Thursday, April 30, 1998

The Batman Cometh; Sam Holman’s unlikely marriage of maple and baseball could revolutionize the grand old game. By Mike Gibb “Dressed in shabby overalls and wearing reading glasses, Sam Holman carries nothing with him that would indicate he is on the edge of a baseball revolution.” “… Sam Holman has created the longest-lasting wood bat in baseball history.” “Maple is also used for pool cues, bowling pins and light airplane propellers. Holman kiln dries the wood, so there is no moisture to weigh it down… “I knew I had to put maple on a diet,” he said.” “The average life expectancy of an ash bat is one day. Holman’s bats last, on average a month, though that depends solely on the person using them.
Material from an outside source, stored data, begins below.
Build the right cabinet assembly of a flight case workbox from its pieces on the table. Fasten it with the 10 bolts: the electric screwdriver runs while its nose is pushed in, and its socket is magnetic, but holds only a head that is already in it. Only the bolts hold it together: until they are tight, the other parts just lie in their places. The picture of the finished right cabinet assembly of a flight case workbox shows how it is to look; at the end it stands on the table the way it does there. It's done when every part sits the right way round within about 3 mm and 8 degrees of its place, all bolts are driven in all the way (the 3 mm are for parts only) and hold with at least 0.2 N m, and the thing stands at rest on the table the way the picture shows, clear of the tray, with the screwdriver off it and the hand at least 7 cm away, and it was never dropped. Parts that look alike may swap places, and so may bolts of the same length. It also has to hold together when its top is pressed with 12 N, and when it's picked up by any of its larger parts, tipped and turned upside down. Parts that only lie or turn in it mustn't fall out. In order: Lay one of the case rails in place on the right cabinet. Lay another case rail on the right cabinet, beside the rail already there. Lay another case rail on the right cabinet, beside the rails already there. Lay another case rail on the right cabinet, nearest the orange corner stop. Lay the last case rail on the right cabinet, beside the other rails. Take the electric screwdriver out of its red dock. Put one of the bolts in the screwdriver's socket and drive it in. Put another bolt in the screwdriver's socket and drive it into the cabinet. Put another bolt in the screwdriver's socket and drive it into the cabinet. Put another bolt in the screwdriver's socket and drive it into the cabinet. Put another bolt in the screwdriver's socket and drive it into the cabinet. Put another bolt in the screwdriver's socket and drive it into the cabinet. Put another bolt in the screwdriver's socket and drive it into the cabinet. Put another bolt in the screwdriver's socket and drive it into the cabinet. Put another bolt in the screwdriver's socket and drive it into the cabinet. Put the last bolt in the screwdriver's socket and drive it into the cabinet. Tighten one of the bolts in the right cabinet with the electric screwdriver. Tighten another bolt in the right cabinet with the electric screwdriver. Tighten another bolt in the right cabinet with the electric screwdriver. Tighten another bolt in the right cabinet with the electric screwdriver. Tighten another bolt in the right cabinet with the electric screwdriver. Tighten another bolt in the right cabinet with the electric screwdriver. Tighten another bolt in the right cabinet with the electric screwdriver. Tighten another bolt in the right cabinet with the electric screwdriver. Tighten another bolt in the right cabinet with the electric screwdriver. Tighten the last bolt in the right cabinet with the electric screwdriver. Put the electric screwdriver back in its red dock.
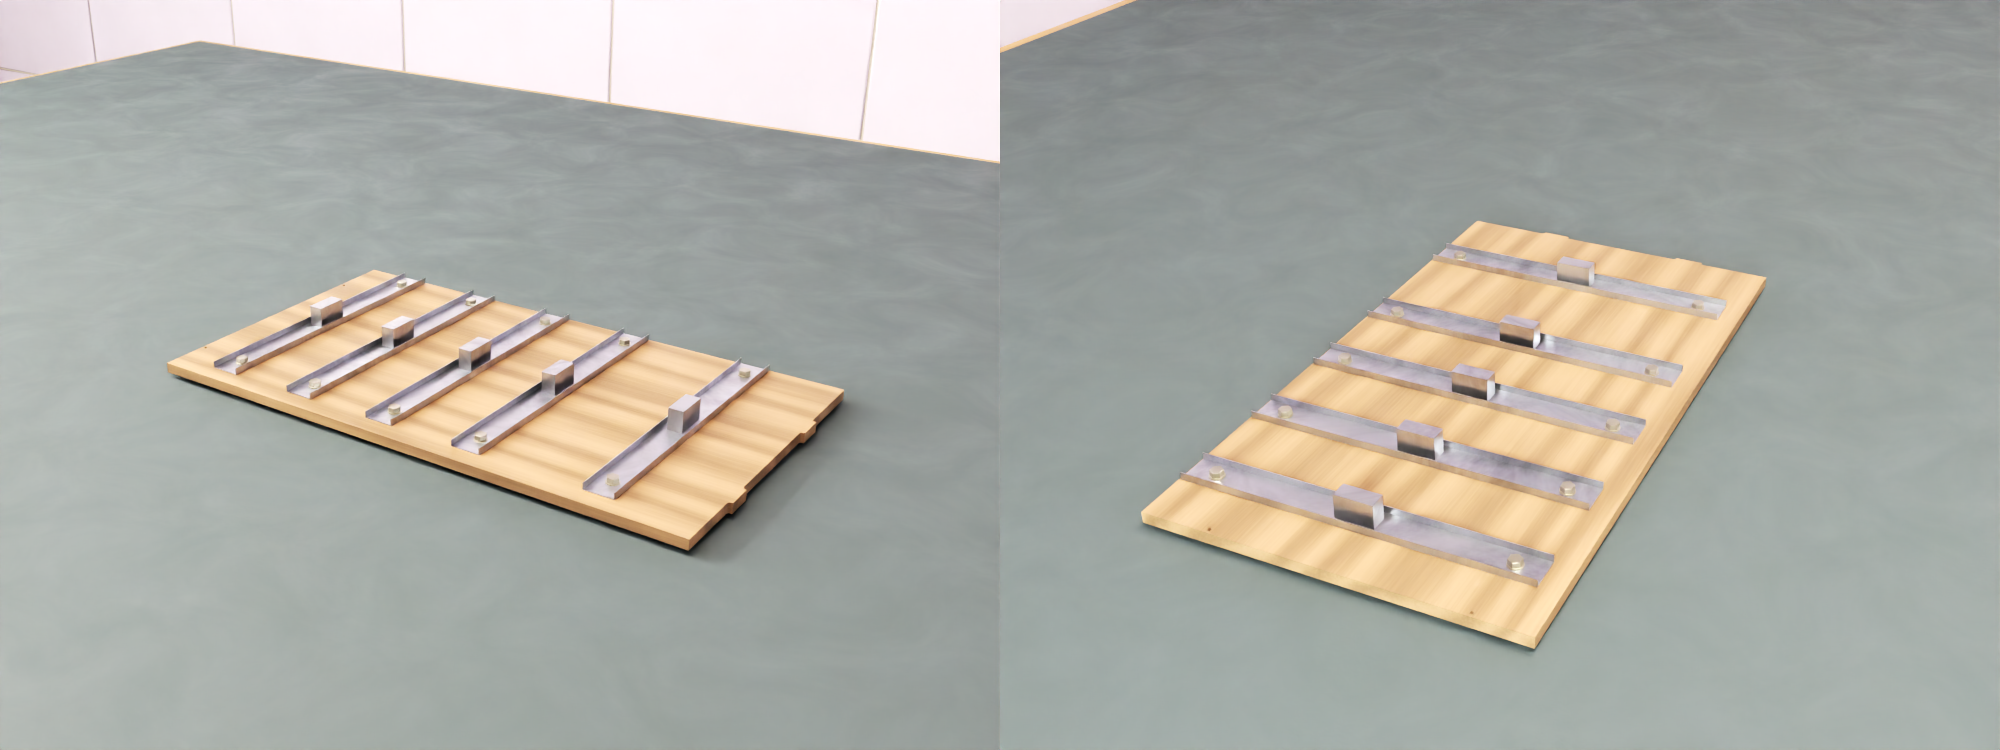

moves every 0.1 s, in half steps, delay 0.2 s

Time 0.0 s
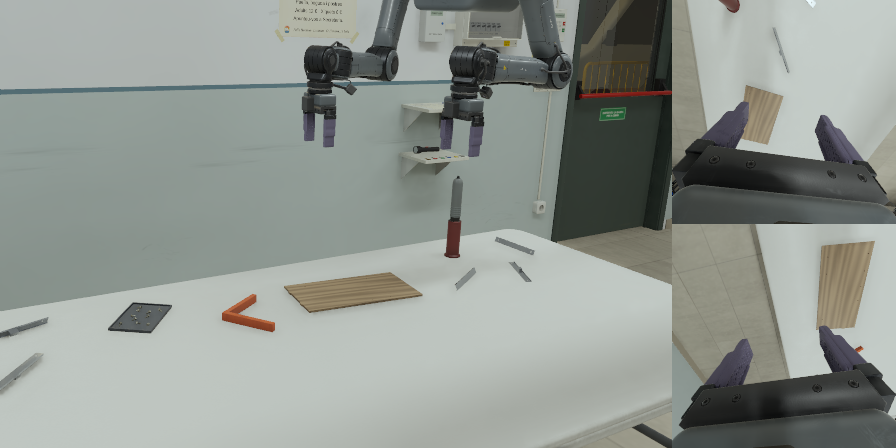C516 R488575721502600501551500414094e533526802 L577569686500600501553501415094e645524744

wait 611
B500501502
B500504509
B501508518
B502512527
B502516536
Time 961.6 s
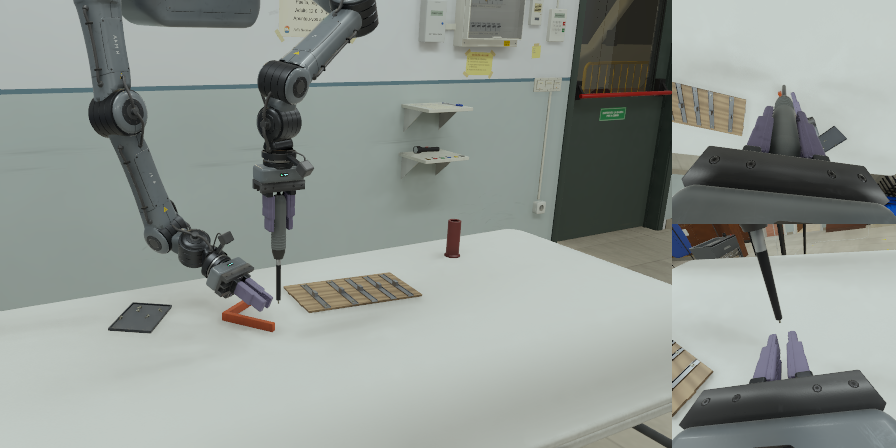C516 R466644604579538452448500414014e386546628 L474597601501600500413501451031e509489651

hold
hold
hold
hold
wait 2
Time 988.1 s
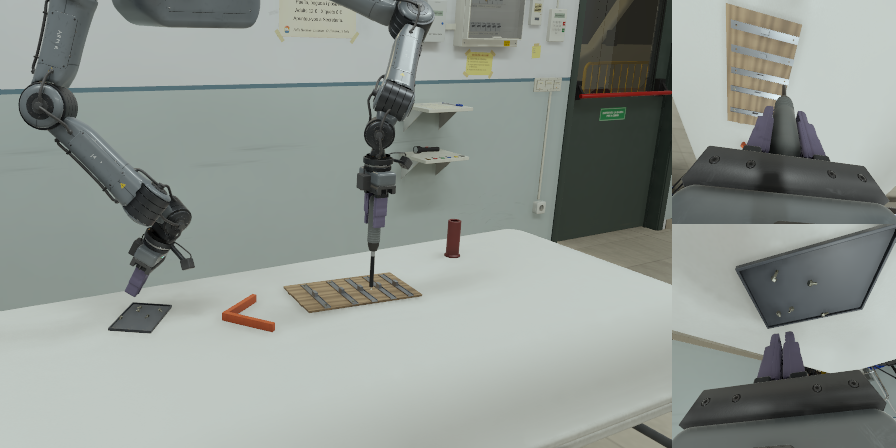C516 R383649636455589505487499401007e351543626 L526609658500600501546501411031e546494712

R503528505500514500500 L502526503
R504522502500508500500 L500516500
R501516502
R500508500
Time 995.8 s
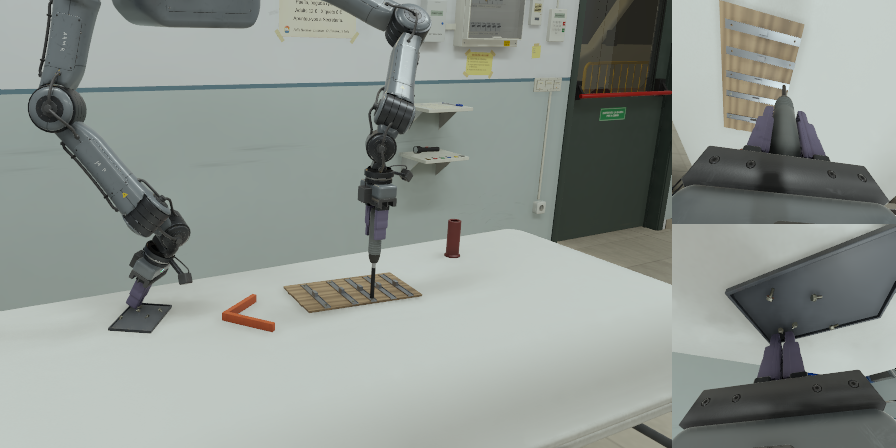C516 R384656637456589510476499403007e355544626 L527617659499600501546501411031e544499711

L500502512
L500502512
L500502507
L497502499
But maple bats do not chip or crack as easily as ash.” “I’ve seen Canseco tenderize a ball just as far with ash,” Holman said. “But the key with the maple bat is consistency. That’s what players are looking for.” “Ripken was an easy convert – though a sceptical one. He agreed to try the bat during spring training, telling Holman that is he didn’t hit a home run, he wouldn’t order any. After just two pitches with his new lumber, Ripken had launched a moon-shot that landed 45 feet beyond the outfield fence.” “…How unlikely was this…? Holman, who grew up in South Dakota, says he was as far removed from baseball as a young American boy could be. And maple? “We only saw maple trees on post cards,” he said.”